Nichollsaura enters the LRT basal to pliosaurs

Druckenmiller and Russell 2008 described a complete plesiosaur
they named Nichollsia. That name was preoccupied by a segmented invertebrate, so the plesiosaur was renamed Nichollsaura (Figs. 1, 2).

Figure 1. Nichollsaura in situ.

From the abstract:
“A new plesiosaur taxon, Nichollsia borealis, gen. et sp. nov., from the Wabiskaw Member of the Clearwater Formation (Lower Cretaceous, Albian) of northeastern Alberta, Canada, is described. The exceptionally well-preserved, almost complete, fully articulated specimen represents the oldest known, and one of the most complete, Cretaceous plesiosaurs from North America. High resolution computed tomographic data of the skull provide detailed information regarding cranial structure.
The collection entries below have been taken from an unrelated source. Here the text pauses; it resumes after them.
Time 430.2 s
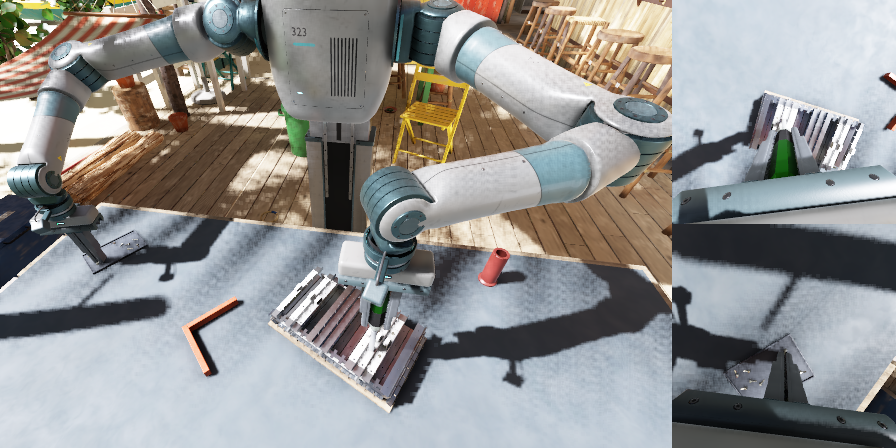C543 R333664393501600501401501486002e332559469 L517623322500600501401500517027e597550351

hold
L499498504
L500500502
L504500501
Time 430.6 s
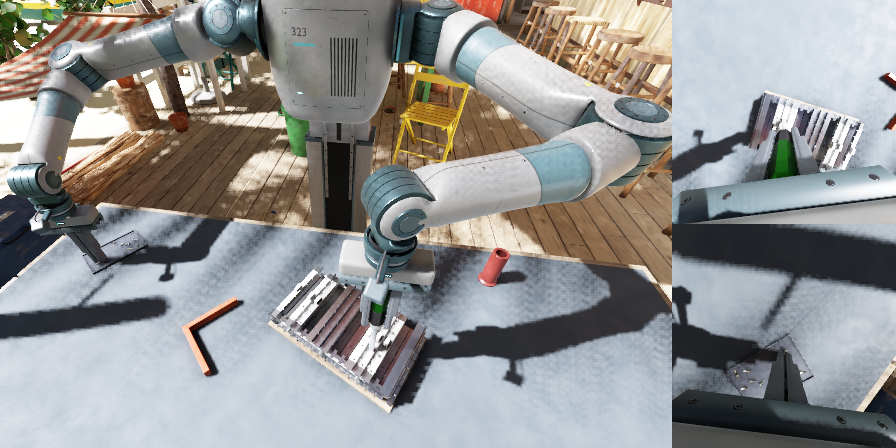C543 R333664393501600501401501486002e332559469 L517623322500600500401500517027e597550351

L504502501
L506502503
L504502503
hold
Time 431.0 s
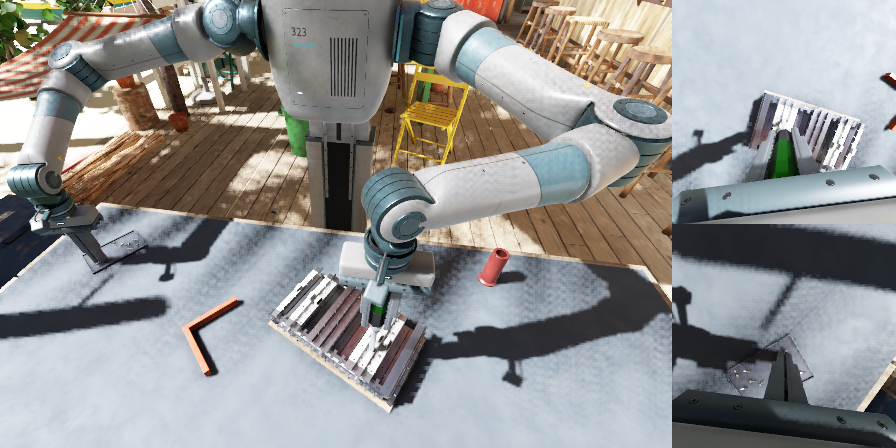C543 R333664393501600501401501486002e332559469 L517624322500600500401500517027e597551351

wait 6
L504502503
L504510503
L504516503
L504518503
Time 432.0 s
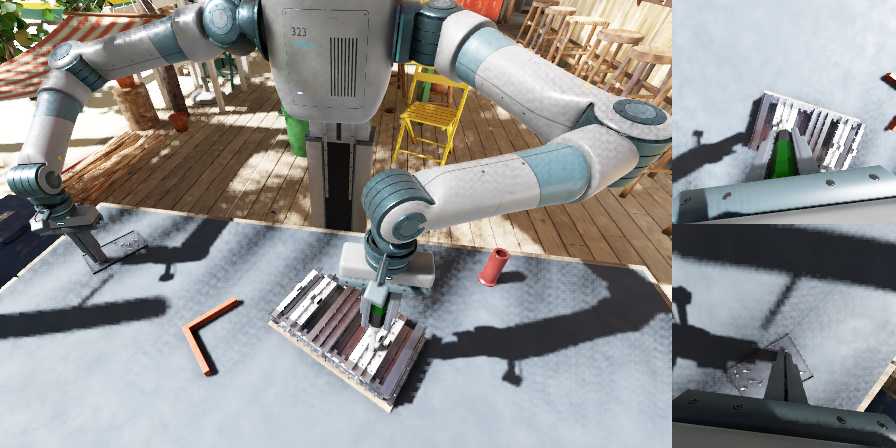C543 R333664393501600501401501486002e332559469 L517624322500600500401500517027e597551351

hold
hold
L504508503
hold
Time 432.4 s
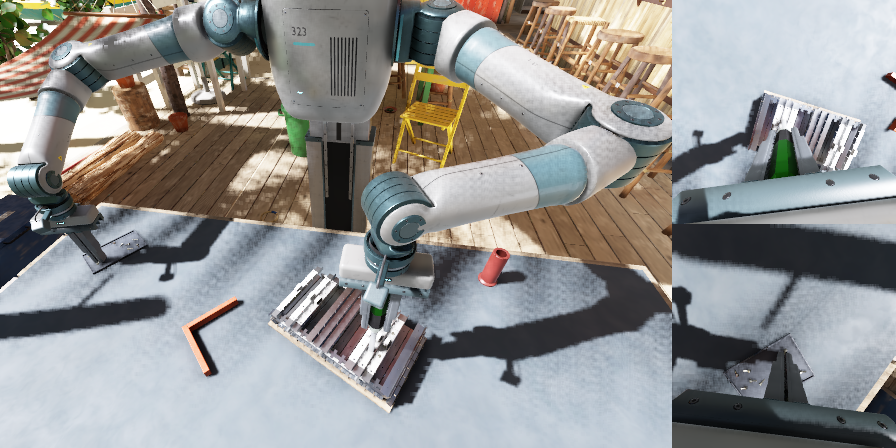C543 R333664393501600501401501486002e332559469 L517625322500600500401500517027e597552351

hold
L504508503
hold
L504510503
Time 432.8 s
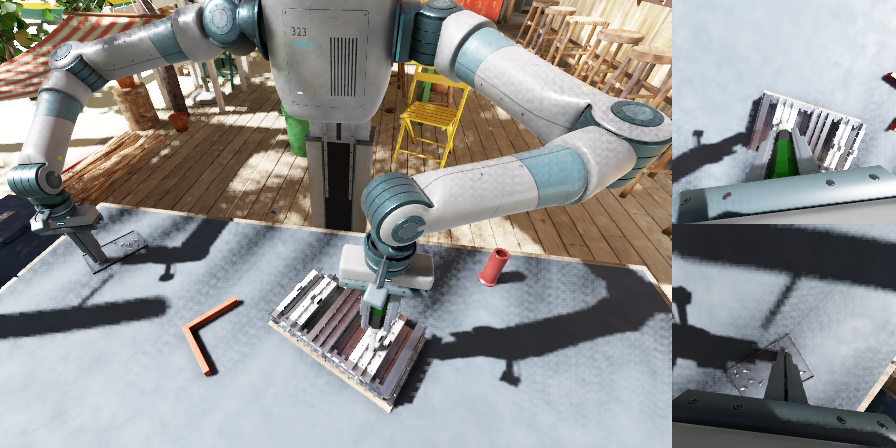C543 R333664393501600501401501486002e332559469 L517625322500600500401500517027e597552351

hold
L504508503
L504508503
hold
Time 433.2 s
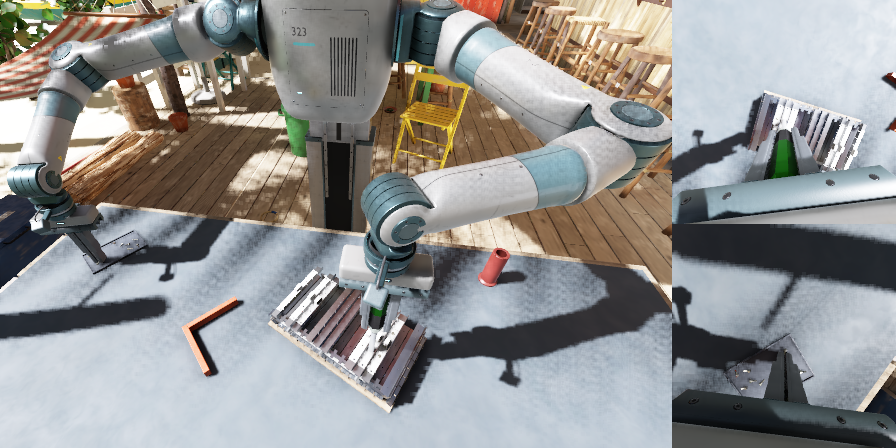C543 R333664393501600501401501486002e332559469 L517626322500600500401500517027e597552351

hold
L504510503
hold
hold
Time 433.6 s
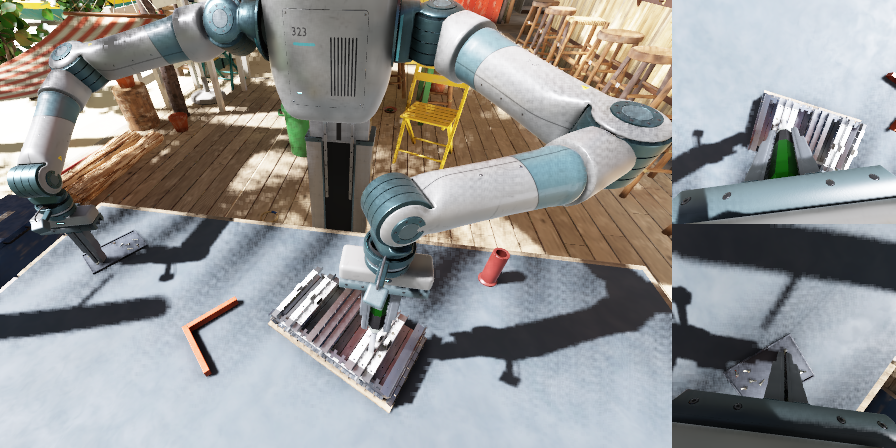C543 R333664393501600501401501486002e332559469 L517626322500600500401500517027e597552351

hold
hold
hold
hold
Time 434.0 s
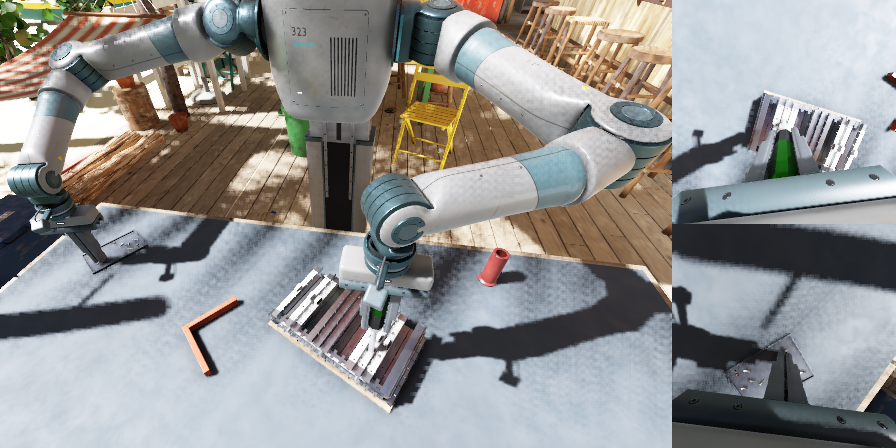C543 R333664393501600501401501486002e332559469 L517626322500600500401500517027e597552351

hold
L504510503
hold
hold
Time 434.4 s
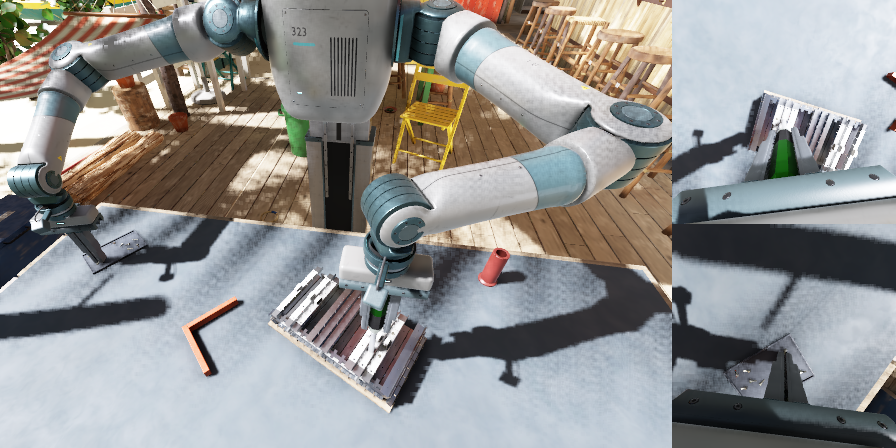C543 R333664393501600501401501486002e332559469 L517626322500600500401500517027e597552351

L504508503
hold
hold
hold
Nichollsia is compared to other Cretaceous genera, including Leptocleidus, with which it shares similar skeletal proportions, size, and the presence of a prominent dorsomedian ridge on the premaxillae.

Figure 2. Nichollssaura skull.

From the abstract:
Nichollsia, however, possesses numerous autapomorphies, including the possession of a gracile, narrowly triangular skull lacking a rostral constriction, a vertically oriented Suspensorium, a squamosal vertex that lacks a prominent crest, the presence of longitudinal grooves on the lateral surface of the dentary, a relatively homodont dentition lacking caniniforms, and other unique features of the axial and appendicular skeleton. Nichollsia inhabited the Boreal Sea, the first major marine incursion into the northern part of the Western Interior Basin in the Early Cretaceous prior to the establishment of the Western Interior Seaway.”

Figure 3. Cladogram of plesiosaurs including Nichollssaura.
Figure 3. Cladogram of plesiosaurs including Nichollssaura.

Added here
to the large reptile tree (LRT, 1907 taxa; Fig. 3) Nichollssaura nests basal to Plesiopleurodon (Fig. 4) and the pliosaurid clade (Fig. 5). At this transition plesiosaurs developed longer jaws as they evolved from eating small prey to large prey.

Figure 4. Plesiopleurodon documents the longer snout and relatively smaller eyes that arise after Nichollsaura in the LRT.

Initially the size did not change,
only the proportions (Fig. 5).

Figure 5. Plesiosaur taxa from the transition to pliosaurs. Plesiosaurus,, Nichollssaura, Plesiopleurodon and Trinacromerum are here shown to scale.

Thereafter,
pliosaurs grew to several times their initial length, all the better to tackle larger prey.

Figure 1. Three pliosaurs, Trinacromerum, Brachauchenius and Kronosaurus, to scale, all Late Cretaceous.
Figure 6. Three pliosaurs, Trinacromerum, Brachauchenius and Kronosaurus, to scale, all Late Cretaceous.

References
Druckenmiller PS and Russell AP 2008. Skeletal anatomy of an exceptionally complete specimen of a new genus of plesiosaur from the Early Cretaceous (Early Albian) of Northeastern Alberta, Canada. Palaeontographica Abteilung a -Stuttgart- 283(1):1-33.
Druckenmiller PS and Russell AP 2009. The new plesiosaurian genus Nichollssaura from Alberta, Canada: replacement name for the preoccupied genus Nichollsia“. Journal of Vertebrate Paleontology. 29 (1): 276.